Sindikat ini juga memiliki kepandaian dan menggunakan teknisi orang yang memiliki kemampuan dalam hal elektronik. Yakni, bisa merusak dan melepas alat GPS di mobil renta tanpa terdeteksi oleh sistem yang sudah dibangun oleh GPS sendiri.

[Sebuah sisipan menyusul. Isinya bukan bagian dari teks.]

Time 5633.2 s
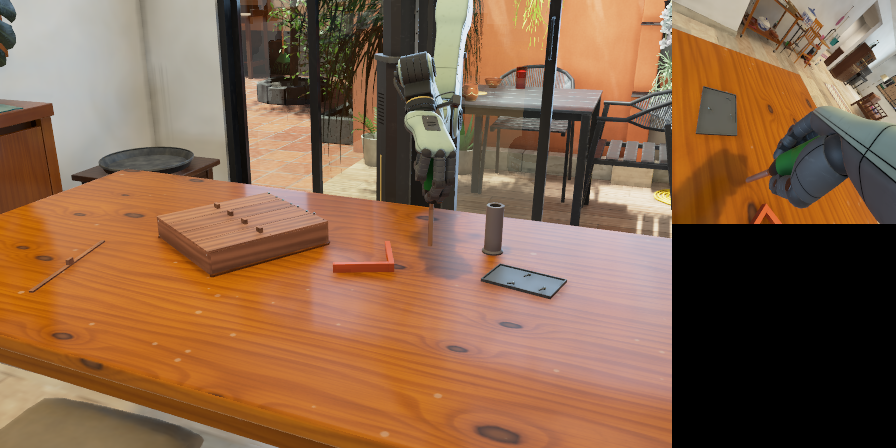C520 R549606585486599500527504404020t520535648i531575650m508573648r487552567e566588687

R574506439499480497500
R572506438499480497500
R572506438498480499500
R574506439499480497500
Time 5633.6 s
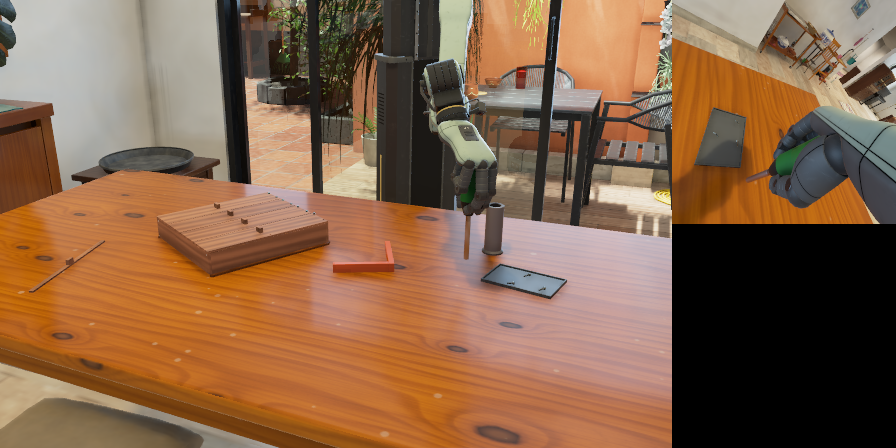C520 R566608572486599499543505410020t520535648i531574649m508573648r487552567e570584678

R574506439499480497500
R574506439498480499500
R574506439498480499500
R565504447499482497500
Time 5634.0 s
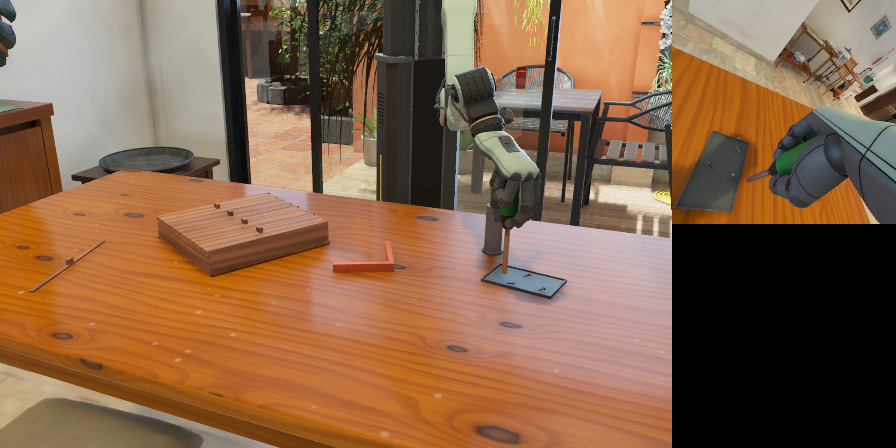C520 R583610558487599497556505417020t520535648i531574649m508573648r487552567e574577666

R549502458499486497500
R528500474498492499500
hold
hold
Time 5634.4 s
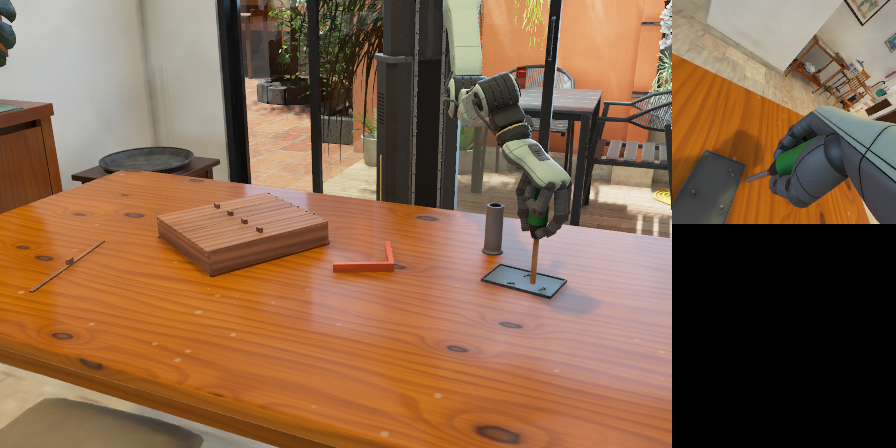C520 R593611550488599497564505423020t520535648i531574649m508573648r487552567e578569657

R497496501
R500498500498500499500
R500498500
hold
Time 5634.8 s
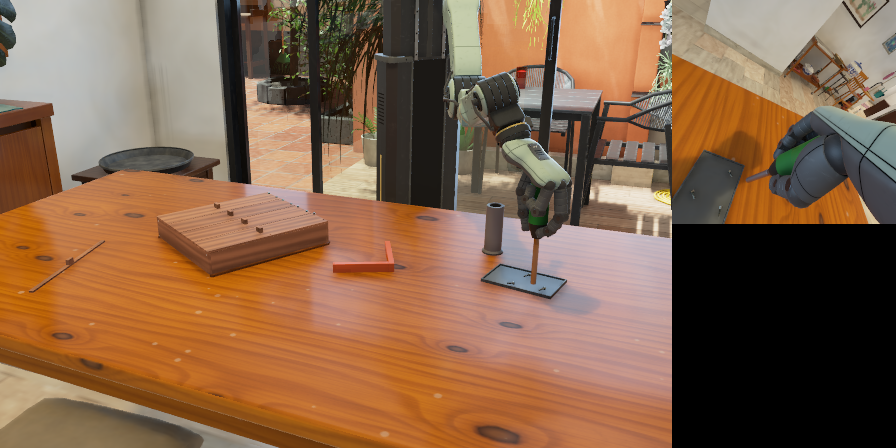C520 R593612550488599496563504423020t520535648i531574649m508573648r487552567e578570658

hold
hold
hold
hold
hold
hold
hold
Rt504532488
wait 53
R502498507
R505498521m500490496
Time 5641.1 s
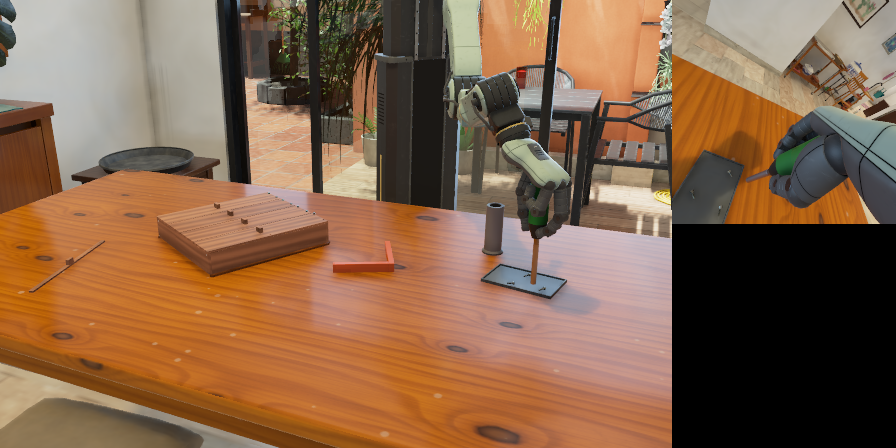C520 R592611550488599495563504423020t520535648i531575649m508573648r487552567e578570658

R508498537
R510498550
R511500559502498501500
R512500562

"Jadi tidak terdeteksi kapan GPS dilepaskan dan bagaimana posisinya. Kendaraan tersebut bisa keluar, bisa melepaskan ini sehingga tidak diketahui keberadaannya di mana. Nah, ini sedang dalam kami juga. Apakah ada kelompok lain yang digunakan oleh kelompok ini," terangnya.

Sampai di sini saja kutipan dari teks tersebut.